RED CARD: We must get Athletics back on track

RED CARD: We must get Athletics back on track

I read Innocent Egbunike’s article, written in 2007 after
Nigeria’s barren outing at that year’s Athletics World Championship in Japan
and republished in this paper last Sunday, and felt pain.

In that piece, Egbunike, who by any stretch of the imagination
is one of Nigeria’s most accomplished sportsmen, exposed the folly of our
sports administrators whose major interest is to amass as much wealth as
possible at the expense of the athletes who toil under the most difficult of
conditions.

A crying shame

In that thought-provoking article aptly titled “Failure to plan
is a plan to fail”, the former Nigerian quarter miler now a coach in Qatar,
goes back twenty years to show that nothing has really changed in the way
Nigerian athletics officials (and indeed) sports administrators in general,
short change athletes and treat them with disdain.

Egbunike writes of his experience in 1987 during the All Africa
Games in Nairobi. “In 1987, Nigeria flew me from Los Angeles to New York, New
York to Lagos, Nigeria and finally Lagos to Nairobi, Kenya, for the African
Games. I remember getting to Nairobi the morning of my event to find out that
there were no room arrangements made for me. I went to the officials after my
first round in the 400m to find out that they did not have any room for me. At
that point, I realised my battle was not against flesh and blood, but the
powers and principalities of darkness. I laid a mattress on the floor of my
teammates and slept there throughout the duration of the competition. What
surprised me was how the same officials, who did not provide me my
accommodations, took all the glory for my performance. That was 20 years ago.
Now in 2007, it is the same story.” Same story indeed.

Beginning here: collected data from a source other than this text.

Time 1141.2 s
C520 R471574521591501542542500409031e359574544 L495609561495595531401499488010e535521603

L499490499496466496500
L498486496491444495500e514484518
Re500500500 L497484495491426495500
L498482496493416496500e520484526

You only need to look at the 2010 version of the Bolekaja or
Gwongworo (truck) used to ferry the victorious Falcons in Lagos upon their
return from the African Women’s Championships, in South Africa, to understand
that it is the same old story. I have said it again and again in this column
and elsewhere, we need to change our attitude vis a vis the treatment of our
sportsmen. Like Egbunike rightly says in the article, athletes are the raison
d’ etre of any sports set up. They are the essence of any process engineered by
the sports department whether you choose to call it sports ministry or council.
Without them, any exercise is futile.

A pool of talent

I have followed Nigerian athletics for a very long time and have
come to the conclusion that our failure to stand up and be counted in recent
times is not due to either dearth of talent or lack of effort on the part of
our athletes. The basic reason has been because we have had officials both at
the Athletics Federation of Nigeria and the Sports Ministry, who have failed to
harness the overabundance of talent here at home while reaching out to former
athletes in the Diaspora for their inputs. It is a sad commentary that given
the cumulative intellectual capital available to Nigerian athletics, the sport
remains mired in mediocrity in Nigeria. There is simply no reason for this. I
stand to be corrected, but I think that there is no sport in Nigeria (including
football) that rivals athletics in terms of sheer number of educated former
athletes.

In Bruce Ijirigho, Charlton Ehizuelen, Felix Imadiyi, Innocent
Egbunike, Maria Usifo, Pat Itanyi, The Ezinwa brothers, Chidi Imoh, Olapade
Adenekan, Falilat Ogunkoya-Omotayo, Mary Onyali-Omagbemi, Fatimah Yusuf and her
husband, Adewale Olukoju to mention a few, Nigeria has a large reservoir of
talent to enrich the sport. Why are we not availing ourselves of the
opportunity presented by this avalanche of talent? As we temporize, we lose
them to other nations. Right now, one of our best athletics coaches, Tony Osheku,
is in Libya helping that country develop the sport. At the African
Championships in Kenya, one of his athletes won gold for Libya. Our
administrators must wake up and begin to behave responsibly so that the present
slide can be checked; otherwise things may get irretrievably worse.